Figure 5.

Functional analysis of BRPF1 with the deletion of different histone binding modules

(A) Overview of wild-type BRPF1 and the BRPF1 mutants with domain architecture. Wild-type BRPF1 (B_WT); BRPF1 with N terminal deletion (B_N⁻); BRPF1 with PWWP module deletion (B_PWWP⁻); BRPF1 with PZP module deletion (B_PZP⁻). The dotted line indicates the deleted regions.

(B) qRT-PCR analysis of the expression with domain-specific primers. The significance level was determined by unpaired two-tailed Student’s t tests. ∗∗, p < 0.01. The data represent the mean ± SD (standard deviation) from three independent repeats (n = 3).

(C) Western blot analysis of FLAG-tagged of overexpression of wild-type BRPF1 and each BRPF1 mutant in BRPF1^−/− H1 hESCs. Overexpression of the negative control in BRPF1^−/− H1 hESCs (B_3FLAG).

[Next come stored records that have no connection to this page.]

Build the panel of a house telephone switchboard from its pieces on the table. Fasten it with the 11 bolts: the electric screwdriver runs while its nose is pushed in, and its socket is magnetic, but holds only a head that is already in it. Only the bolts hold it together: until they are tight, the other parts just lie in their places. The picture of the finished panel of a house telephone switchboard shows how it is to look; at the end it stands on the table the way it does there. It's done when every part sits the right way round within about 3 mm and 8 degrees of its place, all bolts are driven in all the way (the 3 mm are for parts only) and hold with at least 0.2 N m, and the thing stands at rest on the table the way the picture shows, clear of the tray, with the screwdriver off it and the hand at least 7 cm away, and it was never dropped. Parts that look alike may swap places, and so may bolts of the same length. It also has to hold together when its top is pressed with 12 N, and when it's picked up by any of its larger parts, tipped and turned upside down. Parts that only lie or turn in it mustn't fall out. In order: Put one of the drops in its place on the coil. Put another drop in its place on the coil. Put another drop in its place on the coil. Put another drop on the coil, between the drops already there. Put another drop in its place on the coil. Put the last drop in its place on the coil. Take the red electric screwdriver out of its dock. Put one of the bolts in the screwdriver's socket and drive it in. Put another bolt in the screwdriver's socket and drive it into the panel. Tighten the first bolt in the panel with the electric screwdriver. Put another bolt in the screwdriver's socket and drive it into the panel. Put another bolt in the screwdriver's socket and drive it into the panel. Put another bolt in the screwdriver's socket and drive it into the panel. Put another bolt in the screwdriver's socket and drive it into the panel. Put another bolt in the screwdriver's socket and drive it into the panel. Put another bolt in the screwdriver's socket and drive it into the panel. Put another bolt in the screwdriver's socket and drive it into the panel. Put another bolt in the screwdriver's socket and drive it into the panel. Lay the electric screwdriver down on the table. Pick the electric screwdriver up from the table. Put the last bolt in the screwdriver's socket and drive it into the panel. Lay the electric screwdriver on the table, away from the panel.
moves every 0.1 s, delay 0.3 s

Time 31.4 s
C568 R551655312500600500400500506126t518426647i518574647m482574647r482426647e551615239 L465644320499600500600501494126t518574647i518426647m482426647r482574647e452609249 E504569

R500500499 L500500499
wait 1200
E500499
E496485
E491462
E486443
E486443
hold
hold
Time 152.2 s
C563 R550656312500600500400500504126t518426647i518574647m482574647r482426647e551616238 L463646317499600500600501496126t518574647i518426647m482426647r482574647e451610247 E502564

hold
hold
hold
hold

(D) Morphology of BRPF1^−/− H1 hESCs overexpressing wild-type BRPF1 and each BRPF1 mutant. Scale bar, 200 μm.

(E) FACS analysis of OCT4 in BRPF1^−/− H1 hESCs overexpressing wild-type BRPF1 and each BRPF1 mutant. The significance level was determined by unpaired two-tailed Student’s t tests. ∗∗, p < 0.01. The data represent the mean ± SD (standard deviation) from three independent repeats (n = 3).

(F) qRT-PCR analysis of the expression of the pluripotent genes OCT4, NANOG, and cell fate commitment genes PAX6, RUNX1, and SOX17 in BRPF1^−/− H1 hESCs overexpressing wild-type BRPF1 and each BRPF1 mutant. The significance level was determined by unpaired two-tailed Student’s t tests. ∗∗, p < 0.01. The data represent the mean ± SD (standard deviation) from three independent repeats (n = 3).

(G) Western blot analysis of H3K4me3 and H3K23ac in BRPF1^−/− H1 hESCs overexpressing wild-type BRPF1 and each BRPF1 mutant. All error bars throughout the figure represent the SD (standard deviation) from three independent replicates (n = 3).